For example, Patent Document 1 uses a transistor whose resistance value is controlled by voltage as a resistor of a CR oscillation circuit. Then, the resistance value of the transistor is controlled according to the mounting state of the external resistor. This discloses that the oscillation frequency of the CR oscillation circuit is controlled from the outside.
JP 2003-283307 A

  However, when other circuits are built in the same semiconductor device together with the oscillation circuit, fluctuations in the power supply voltage often occur. Moreover, when receiving a power supply voltage from an external battery, a voltage will fluctuate with charging / discharging. In the CR oscillation circuit of Patent Document 1, the oscillation frequency can be controlled from the outside as needed. However, when the power supply voltage varies, there is a problem that the oscillation frequency also varies.

  Therefore, an object of the present invention is to provide an oscillation circuit using a resistor and a capacitor that can reduce fluctuations in oscillation frequency even when the power supply voltage fluctuates.

An oscillation circuit according to claim 1 is a constant current source circuit for generating a first constant current and a second constant current proportional to the first constant current;
A resistor circuit for generating a first reference voltage by passing the first constant current;
A capacitor circuit that is charged with the second constant current and generates a comparison voltage according to a charging voltage;
A voltage comparison circuit that compares the comparison voltage with the first reference voltage and generates a first detection signal when the comparison voltage exceeds the first reference voltage;
A switch circuit which is turned on in response to the first detection signal and discharges the electric charge of the capacitor circuit;
A pulse width expansion circuit for generating an expansion pulse with an expanded width of the first detection signal;
And an oscillation pulse generation circuit that generates an oscillation pulse based on the extension pulse.

The oscillation circuit according to claim 2 is the oscillation circuit according to claim 1, wherein the resistance circuit further generates a second reference voltage lower than the first reference voltage,
The voltage comparison circuit further compares the comparison voltage with the second reference voltage and generates a second detection signal when the comparison voltage exceeds the second reference voltage;
The oscillation pulse generation circuit includes a flip-flop circuit that is set by the extension pulse and reset by the second detection signal.

  According to a third aspect of the present invention, in the oscillation circuit according to the second aspect, the flip-flop circuit is a reset priority type.

  An oscillation circuit according to a fourth aspect is the oscillation circuit according to the first aspect, wherein the oscillation pulse generation circuit includes a flip-flop circuit that divides the expansion pulse.

  The oscillation circuit according to claim 5 is the oscillation circuit according to any one of claims 1 to 4, wherein the pulse width expansion circuit is connected between at least one inverter, an output terminal of the inverter, and a predetermined potential point.
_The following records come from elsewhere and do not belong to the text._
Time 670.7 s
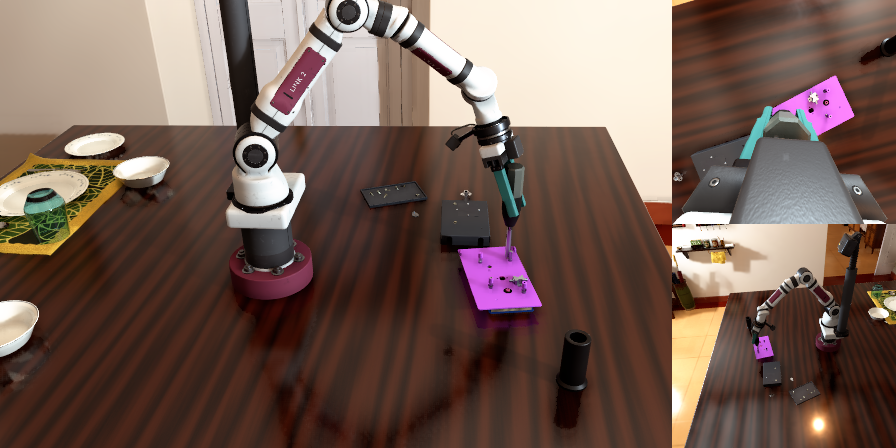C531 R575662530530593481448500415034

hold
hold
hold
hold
It is characterized by having a capacitor.

  An oscillation circuit according to a sixth aspect is the oscillation circuit according to the fifth aspect, wherein the inverter is driven with a constant current.

  An oscillation circuit according to a seventh aspect is the oscillation circuit according to any one of the first to fourth aspects, wherein the switch circuit is supplied with the first detection signal via a delay circuit.
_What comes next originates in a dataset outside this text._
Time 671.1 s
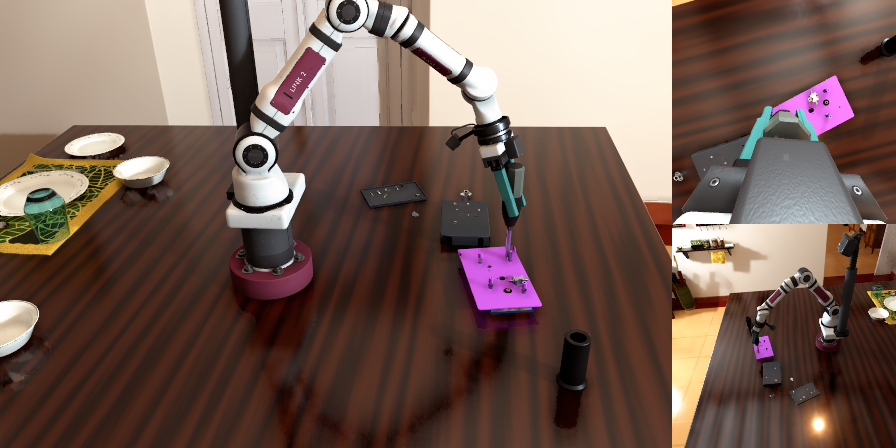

  An oscillation circuit according to an eighth aspect is the oscillation circuit according to the seventh aspect, wherein the delay circuit includes at least one inverter.

  The oscillation circuit according to claim 9 is the oscillation circuit according to any one of claims 1 to 4, wherein the constant current source circuit includes a first transistor for passing the first constant current, and the first transistor and a current mirror circuit. And a second transistor for flowing the second constant current.

  According to the present invention, the reference voltage is generated by the resistor circuit that flows the first constant current, and the comparison voltage is generated by the capacitor circuit that is charged by the second constant current. Thereby, even when the power supply voltage fluctuates, fluctuations in the oscillation frequency can be reduced.

  In addition, the width of the first detection signal output from the voltage comparison circuit is expanded by the pulse width expansion circuit. This pulse width expansion circuit includes an inverter driven by a constant current and a capacitor provided at the output terminal of the inverter. Thereby, even if the first detection signal chatters (intermittently) due to power ripple, high frequency noise, etc., it is possible to prevent pulse breakage of the oscillation output.

  Further, as the oscillation pulse generation circuit, a reset priority RS flip-flop circuit (FF circuit) that is set (S) by the expansion pulse and reset (R) by the second detection signal is used. Thereby, even when the power supply voltage fluctuation and the high frequency noise are large, the oscillation output can be output more stably. In addition, an oscillation output having a desired duty ratio can be obtained.

  Further, the circuit scale can be reduced by using a frequency dividing circuit that divides the expanded pulse as the oscillation pulse generating circuit.

  The first detection signal is supplied to the switch circuit via a delay circuit including an inverter. As a result, the duration of the first detection signal can be increased by the delay time of the delay circuit. Therefore, the oscillation output can be obtained more stably.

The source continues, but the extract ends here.